The fuzzy matching passes will still try to group products that share the same first two or more words, or share common suffix words. For example, "Blue Cotton Shirt" and "Red Cotton Shirt" would be grouped by shared suffix.

Can I use this with non-Shopify products?

Yes. This tool works with any list of product titles regardless of platform. It is useful for planning your product structure before importing into Shopify.

Why are some of my products not being grouped?

Products remain ungrouped when their titles do not share enough common text with any other product. This usually means the product is truly unique in the collection, or its title uses a different naming convention than related products. Check for typos, inconsistent spacing, or missing separators.

What does the pass label next to each group mean?

The pass label tells you which algorithm matched the group. "Separator prefix" means the products share the same text before a dash, pipe, or slash. "Shared prefix words" means they share the same first two words without a separator. Understanding which pass matched helps you evaluate whether the grouping makes sense.

How many products can I analyze at once?

There is no hard limit, but the tool is optimized for collections of up to a few hundred products. For very large catalogs, consider analyzing one collection or category at a time for more manageable results.

Can a product belong to more than one group?

No. Each product is assigned to at most one group. Once matched in an earlier pass, it is excluded from later passes. This prevents confusing duplicate assignments and ensures clean, actionable results.

How do I use these results with Rubik Combined Listings?

Each group identified by this tool corresponds to one combined listing you would create in Rubik. Install Rubik, navigate to the combined listings section, and set up groups that match the ones shown here. Rubik can also auto-detect groups using similar logic, so you may find the setup is already done for you.

Should I rename my products before or after setting up combined listings?

Before. Consistent naming is the foundation of accurate grouping. Fix any naming inconsistencies revealed by this tool first, then set up your combined listings. Changing product titles after grouping may break existing combined listing configurations.

Does the order of titles in the input matter?

No. The algorithm analyzes all titles against each other regardless of the order you enter them. However, grouping related titles together in your input makes it easier for you to visually verify the results against your expectations.

What happens if I have duplicate titles in the input?

Duplicate titles will be treated as separate products and will be grouped together in the same group. While this technically works, it may indicate an error in your product data. Review duplicate titles to determine if they represent genuinely separate products or data entry mistakes.

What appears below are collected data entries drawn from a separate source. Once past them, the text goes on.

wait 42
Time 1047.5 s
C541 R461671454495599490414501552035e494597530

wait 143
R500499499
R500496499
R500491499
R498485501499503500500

Can the tool handle titles in languages other than English?

Yes. The algorithm works on text patterns regardless of language. It splits on the same separator characters and matches shared words in any language. The only limitation is that the separators must be the standard dash, pipe, or slash characters, not language-specific punctuation.

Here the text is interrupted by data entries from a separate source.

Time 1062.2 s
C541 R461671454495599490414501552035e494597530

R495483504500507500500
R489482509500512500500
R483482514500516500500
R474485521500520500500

How does this tool differ from Rubik's auto-detection?

This tool and Rubik's auto-detection use similar algorithms, but this tool gives you a preview before installation. You can analyze, review, fix naming issues, and plan your groups before committing to any app or configuration. Rubik's auto-detection then confirms and implements the groups on your live store.

What is the best approach for stores with thousands of products?

Break your catalog into collections or categories and analyze each one separately. Start with your highest-traffic collections where grouping will have the most impact. This focused approach produces manageable results and lets you implement improvements incrementally rather than attempting a massive catalog-wide restructure all at once.